Anche i fattori genetici hanno la loro influenza sulla malattia dal COVID-19, ma in Val Seriana l’eredità dell’Uomo di Neanderthal è stata tutt’altro che fortunata. Attraverso lo studio “Origin”, che ha coinvolto l’intera comunità e a cui hanno aderito 9.733 persone di Bergamo e provincia, pubblicato sulla rivista iScience, e che l’Istituto Mario Negri ha presentato oggi nel corso di un convegno ospitato dal Presidente di Regione Lombardia Attilio Fontana, i ricercatori scientifici hanno avuto modo di analizzare la relazione fra i fattori genetici e la gravità della malattia nella provincia di Bergamo.

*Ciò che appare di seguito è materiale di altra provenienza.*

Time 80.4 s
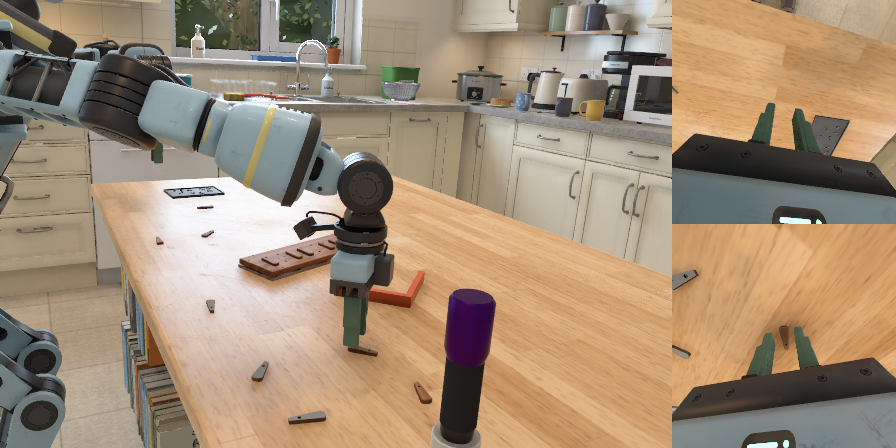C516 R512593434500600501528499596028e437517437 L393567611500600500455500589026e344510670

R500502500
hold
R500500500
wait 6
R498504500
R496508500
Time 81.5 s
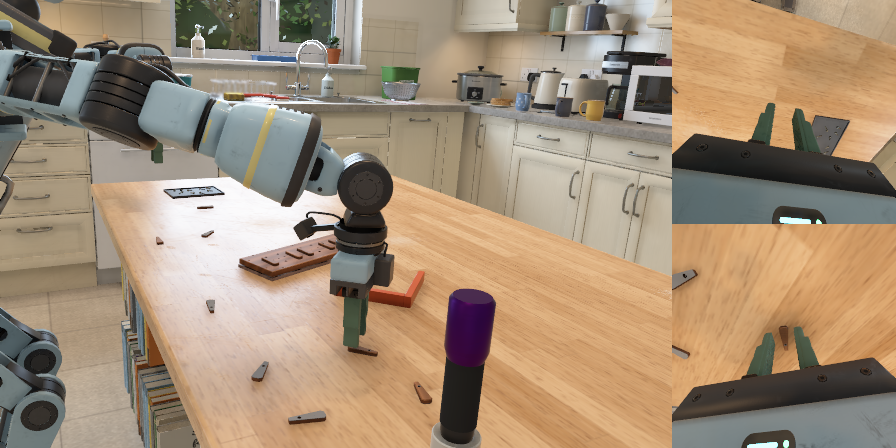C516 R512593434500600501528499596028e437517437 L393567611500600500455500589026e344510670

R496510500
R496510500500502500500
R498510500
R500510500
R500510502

Nella presentazione si è dimostrato come una regione del genoma umano si associ significativamente al rischio di ammalarsi in forma grave: “3 dei 6 geni che si collegano a questo rischio sono arrivati alla popolazione moderna dai Neanderthal – ha commentato Giuseppe Remuzzi, direttore dell’Istituto – in particolare dal genoma di Vindija che risale a 50 mila anni, una volta li proteggeva dalle infezioni, mentre oggi causa un eccesso di risposta immune ed espone ad una malattia più severa”.

Lo studio ha confermato che buona parte delle persone che avevano contratto il Coronavirus in forma grave, avevano in famiglia parenti di primo grado morti a causa dell’infezione e che chi è stato esposto al virus in qualità di portare dell’aplotipo (l’insieme delle variazioni dei nucleotidi, ovvero le singole componenti che costituiscono la catena del DNA) di Neanderthal aveva più del doppio del rischio di sviluppare una malattia severa (polmonite), quasi tre volte in più il rischio di aver bisogno di terapia intensiva e un rischio ancora maggiore di aver bisogno di ventilazione meccanica rispetto ai soggetti che non hanno questo aplotipo. La ricerca permetterà di rafforzare gli strumenti a disposizione per prevenire l’aggravarsi della malattia nelle categorie più a rischio, rendendone più semplice l’individuazione.